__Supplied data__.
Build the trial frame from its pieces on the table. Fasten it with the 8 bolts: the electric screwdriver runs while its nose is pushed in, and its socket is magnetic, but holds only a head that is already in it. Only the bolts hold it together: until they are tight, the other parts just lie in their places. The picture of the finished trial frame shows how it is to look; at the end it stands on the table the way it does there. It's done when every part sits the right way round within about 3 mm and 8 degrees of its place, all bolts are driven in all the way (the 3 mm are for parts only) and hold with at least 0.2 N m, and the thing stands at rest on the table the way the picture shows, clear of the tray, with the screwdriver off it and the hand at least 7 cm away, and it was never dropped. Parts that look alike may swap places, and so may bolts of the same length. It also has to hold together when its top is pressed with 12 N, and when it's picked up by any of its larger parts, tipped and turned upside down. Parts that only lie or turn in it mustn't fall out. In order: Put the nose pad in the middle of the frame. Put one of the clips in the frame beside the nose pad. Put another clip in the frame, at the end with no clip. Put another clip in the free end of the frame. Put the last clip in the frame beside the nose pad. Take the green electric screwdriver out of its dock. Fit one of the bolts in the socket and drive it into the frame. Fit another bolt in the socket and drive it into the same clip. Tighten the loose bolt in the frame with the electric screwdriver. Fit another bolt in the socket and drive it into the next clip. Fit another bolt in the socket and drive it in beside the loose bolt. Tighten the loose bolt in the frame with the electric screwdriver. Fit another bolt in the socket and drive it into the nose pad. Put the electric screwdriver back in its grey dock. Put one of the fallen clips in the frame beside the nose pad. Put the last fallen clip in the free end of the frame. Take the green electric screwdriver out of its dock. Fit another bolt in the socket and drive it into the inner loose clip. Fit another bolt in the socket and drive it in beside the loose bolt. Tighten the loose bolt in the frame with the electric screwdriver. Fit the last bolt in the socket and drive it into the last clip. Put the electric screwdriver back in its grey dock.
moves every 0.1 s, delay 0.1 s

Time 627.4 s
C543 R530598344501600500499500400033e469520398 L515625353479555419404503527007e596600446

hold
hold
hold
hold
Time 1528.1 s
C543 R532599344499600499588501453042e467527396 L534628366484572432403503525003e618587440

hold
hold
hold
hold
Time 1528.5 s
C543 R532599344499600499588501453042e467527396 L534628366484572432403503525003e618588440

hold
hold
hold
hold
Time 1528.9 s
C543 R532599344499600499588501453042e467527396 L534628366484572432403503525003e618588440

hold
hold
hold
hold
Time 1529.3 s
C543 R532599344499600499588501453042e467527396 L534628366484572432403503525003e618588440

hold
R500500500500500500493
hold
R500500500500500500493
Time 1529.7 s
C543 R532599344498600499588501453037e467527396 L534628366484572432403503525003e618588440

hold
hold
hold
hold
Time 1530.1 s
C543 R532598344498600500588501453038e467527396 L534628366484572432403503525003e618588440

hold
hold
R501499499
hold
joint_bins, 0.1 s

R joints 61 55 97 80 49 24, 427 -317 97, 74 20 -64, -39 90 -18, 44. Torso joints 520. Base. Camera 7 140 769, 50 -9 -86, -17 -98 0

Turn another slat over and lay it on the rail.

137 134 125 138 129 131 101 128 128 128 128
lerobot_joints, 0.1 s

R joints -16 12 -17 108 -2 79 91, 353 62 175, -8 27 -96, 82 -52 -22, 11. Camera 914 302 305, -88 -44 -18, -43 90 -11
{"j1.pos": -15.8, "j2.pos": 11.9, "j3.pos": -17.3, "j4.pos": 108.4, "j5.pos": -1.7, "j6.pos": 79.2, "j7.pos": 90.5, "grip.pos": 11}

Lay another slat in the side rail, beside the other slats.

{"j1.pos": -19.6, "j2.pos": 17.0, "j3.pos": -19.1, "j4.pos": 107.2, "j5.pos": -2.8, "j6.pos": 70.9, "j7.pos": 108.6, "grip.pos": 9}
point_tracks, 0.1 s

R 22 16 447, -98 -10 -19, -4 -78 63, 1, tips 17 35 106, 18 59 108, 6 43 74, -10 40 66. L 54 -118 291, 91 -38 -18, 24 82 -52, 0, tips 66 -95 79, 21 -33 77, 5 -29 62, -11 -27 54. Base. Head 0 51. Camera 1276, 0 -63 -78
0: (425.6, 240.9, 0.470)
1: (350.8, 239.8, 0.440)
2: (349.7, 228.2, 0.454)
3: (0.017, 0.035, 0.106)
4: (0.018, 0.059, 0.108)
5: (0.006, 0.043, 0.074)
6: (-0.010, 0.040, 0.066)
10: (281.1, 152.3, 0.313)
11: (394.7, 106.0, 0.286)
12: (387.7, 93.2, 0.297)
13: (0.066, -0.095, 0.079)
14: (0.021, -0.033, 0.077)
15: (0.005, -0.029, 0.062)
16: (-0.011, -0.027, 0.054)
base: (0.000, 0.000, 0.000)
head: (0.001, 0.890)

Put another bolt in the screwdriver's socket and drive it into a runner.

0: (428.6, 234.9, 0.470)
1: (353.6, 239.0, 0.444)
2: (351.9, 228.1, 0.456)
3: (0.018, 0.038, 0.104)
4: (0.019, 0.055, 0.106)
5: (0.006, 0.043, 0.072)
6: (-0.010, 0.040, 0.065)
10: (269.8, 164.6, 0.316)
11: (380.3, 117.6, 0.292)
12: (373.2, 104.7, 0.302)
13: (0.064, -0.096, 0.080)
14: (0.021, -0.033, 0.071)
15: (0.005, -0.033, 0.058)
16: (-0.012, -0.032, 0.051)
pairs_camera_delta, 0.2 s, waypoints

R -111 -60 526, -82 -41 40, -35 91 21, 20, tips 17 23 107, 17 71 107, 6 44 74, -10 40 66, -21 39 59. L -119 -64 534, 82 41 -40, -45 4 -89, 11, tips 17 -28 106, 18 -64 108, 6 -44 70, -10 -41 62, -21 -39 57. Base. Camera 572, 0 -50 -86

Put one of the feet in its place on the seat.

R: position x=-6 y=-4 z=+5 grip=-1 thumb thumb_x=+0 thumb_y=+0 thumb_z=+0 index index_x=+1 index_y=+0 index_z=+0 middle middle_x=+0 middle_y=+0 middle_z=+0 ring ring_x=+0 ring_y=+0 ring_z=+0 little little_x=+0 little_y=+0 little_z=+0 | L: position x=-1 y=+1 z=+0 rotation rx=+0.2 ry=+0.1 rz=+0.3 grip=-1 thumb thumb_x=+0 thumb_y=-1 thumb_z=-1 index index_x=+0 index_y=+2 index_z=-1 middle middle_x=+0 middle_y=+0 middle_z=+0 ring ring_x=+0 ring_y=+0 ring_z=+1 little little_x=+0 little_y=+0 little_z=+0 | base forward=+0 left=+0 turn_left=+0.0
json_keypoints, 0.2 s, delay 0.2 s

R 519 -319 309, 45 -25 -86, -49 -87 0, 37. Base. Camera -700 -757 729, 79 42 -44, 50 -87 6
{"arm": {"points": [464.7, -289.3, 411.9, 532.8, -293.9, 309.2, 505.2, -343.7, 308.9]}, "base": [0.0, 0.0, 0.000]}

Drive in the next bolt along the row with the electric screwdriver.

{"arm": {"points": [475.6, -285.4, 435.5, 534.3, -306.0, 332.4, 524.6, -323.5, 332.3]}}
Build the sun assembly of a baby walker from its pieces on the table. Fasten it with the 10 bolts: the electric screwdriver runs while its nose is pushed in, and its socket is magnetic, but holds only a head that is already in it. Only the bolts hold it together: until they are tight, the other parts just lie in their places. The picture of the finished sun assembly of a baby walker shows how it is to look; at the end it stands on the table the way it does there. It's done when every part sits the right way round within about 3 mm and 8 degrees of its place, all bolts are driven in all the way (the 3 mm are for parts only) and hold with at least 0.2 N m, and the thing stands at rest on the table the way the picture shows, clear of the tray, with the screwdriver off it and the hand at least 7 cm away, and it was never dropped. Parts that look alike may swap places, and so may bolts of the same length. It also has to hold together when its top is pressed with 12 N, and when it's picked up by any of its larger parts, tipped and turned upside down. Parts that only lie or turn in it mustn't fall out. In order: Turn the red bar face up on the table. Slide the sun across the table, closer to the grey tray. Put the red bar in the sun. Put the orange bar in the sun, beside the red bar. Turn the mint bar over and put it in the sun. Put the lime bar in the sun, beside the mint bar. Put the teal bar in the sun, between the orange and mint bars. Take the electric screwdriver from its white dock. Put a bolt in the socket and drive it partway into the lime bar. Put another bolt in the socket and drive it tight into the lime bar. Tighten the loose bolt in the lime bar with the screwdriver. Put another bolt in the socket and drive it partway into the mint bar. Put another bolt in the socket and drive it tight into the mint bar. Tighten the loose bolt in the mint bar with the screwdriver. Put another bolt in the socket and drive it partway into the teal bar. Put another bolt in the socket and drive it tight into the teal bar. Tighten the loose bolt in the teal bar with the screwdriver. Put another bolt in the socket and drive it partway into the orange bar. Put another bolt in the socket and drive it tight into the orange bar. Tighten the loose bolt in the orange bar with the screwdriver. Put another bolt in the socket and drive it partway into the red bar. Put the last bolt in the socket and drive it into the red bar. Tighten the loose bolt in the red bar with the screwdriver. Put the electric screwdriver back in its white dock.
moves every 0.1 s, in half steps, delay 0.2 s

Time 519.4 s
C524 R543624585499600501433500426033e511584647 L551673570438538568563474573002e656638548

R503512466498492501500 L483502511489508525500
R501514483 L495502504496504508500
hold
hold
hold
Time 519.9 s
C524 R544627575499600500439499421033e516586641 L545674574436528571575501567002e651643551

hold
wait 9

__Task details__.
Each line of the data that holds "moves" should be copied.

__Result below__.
moves every 0.1 s, delay 0.1 s
moves every 0.1 s, in half steps, delay 0.2 s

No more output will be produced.